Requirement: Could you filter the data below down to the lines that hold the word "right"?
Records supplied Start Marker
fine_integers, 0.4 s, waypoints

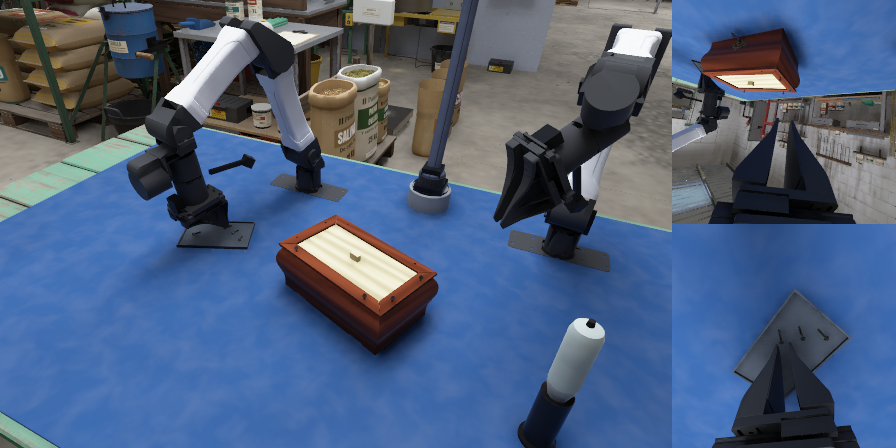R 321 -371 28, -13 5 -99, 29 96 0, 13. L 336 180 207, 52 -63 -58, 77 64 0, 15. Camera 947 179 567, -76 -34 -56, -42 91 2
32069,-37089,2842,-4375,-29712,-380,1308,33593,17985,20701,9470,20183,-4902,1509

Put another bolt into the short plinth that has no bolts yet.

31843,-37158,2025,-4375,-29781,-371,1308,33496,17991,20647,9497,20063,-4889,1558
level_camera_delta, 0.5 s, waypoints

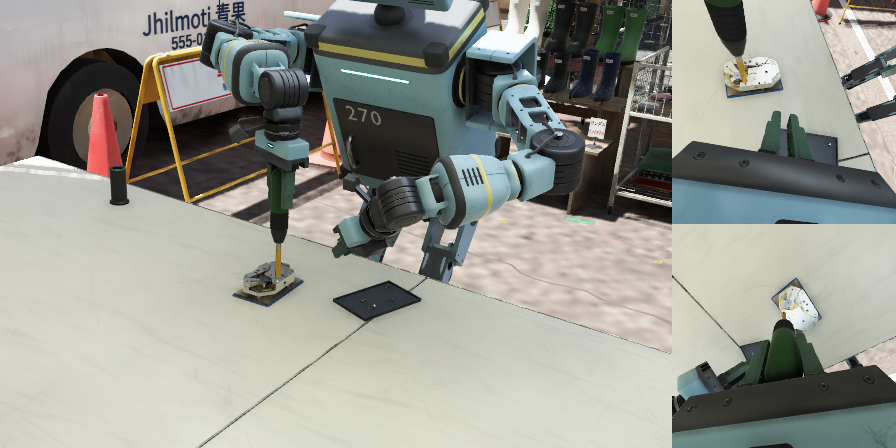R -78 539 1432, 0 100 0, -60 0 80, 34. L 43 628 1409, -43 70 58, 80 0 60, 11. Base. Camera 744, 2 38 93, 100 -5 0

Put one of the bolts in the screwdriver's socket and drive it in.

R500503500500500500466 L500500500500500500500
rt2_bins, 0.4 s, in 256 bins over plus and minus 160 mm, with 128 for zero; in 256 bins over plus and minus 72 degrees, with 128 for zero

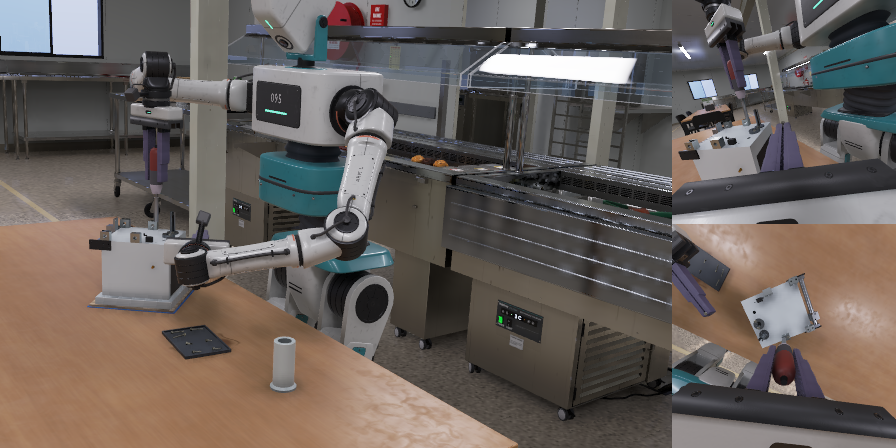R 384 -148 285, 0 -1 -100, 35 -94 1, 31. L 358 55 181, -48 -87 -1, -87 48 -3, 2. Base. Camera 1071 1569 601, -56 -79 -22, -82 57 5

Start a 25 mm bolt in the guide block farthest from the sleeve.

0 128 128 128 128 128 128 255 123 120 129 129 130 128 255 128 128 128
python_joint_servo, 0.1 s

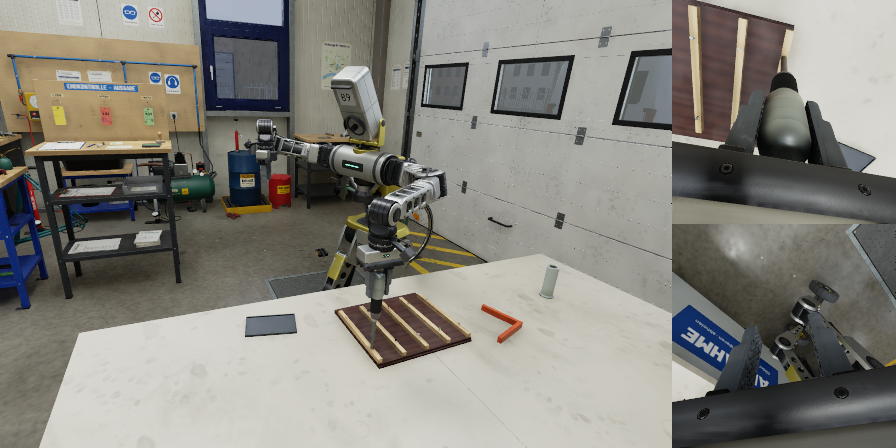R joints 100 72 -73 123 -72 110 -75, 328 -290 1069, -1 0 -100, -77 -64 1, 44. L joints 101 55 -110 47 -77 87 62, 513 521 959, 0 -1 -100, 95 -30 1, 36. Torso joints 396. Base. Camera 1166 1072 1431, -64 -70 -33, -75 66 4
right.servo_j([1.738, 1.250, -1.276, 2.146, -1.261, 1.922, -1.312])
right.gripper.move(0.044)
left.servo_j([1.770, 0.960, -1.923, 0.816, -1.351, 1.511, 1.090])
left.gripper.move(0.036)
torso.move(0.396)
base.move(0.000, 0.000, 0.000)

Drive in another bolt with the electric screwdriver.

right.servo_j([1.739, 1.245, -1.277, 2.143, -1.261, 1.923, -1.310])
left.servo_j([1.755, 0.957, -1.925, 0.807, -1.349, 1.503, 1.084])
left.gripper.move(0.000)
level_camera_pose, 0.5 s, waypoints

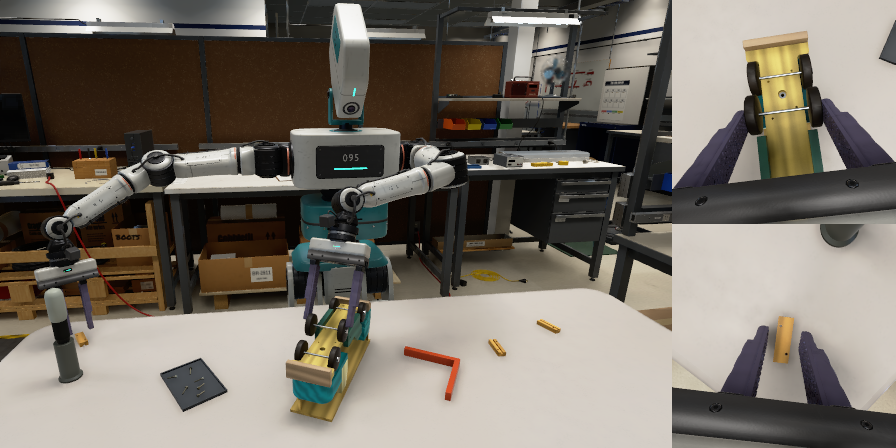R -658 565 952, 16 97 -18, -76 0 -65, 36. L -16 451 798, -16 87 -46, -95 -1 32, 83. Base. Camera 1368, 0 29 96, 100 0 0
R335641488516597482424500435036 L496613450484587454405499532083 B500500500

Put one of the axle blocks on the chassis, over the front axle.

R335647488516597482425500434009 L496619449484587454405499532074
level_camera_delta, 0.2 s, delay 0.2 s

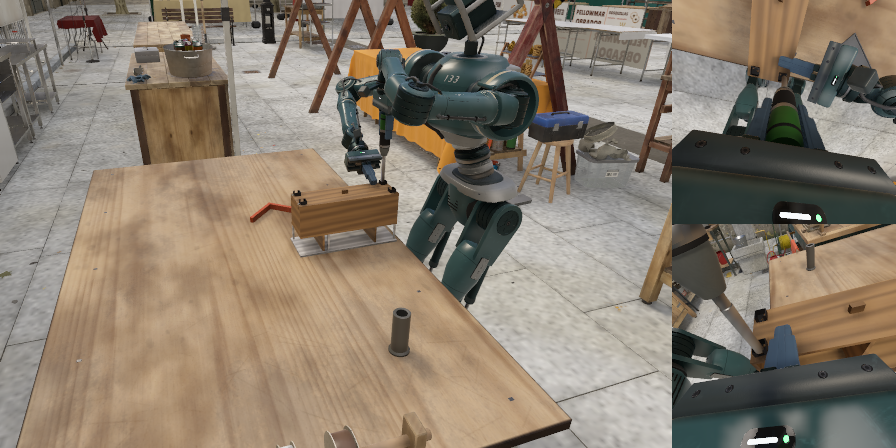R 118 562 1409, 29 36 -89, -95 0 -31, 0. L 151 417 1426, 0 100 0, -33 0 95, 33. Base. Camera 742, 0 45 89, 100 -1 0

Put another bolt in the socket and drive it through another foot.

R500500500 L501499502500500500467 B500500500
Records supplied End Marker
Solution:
right.servo_j([1.738, 1.250, -1.276, 2.146, -1.261, 1.922, -1.312])
right.gripper.move(0.044)
right.servo_j([1.739, 1.245, -1.277, 2.143, -1.261, 1.923, -1.310])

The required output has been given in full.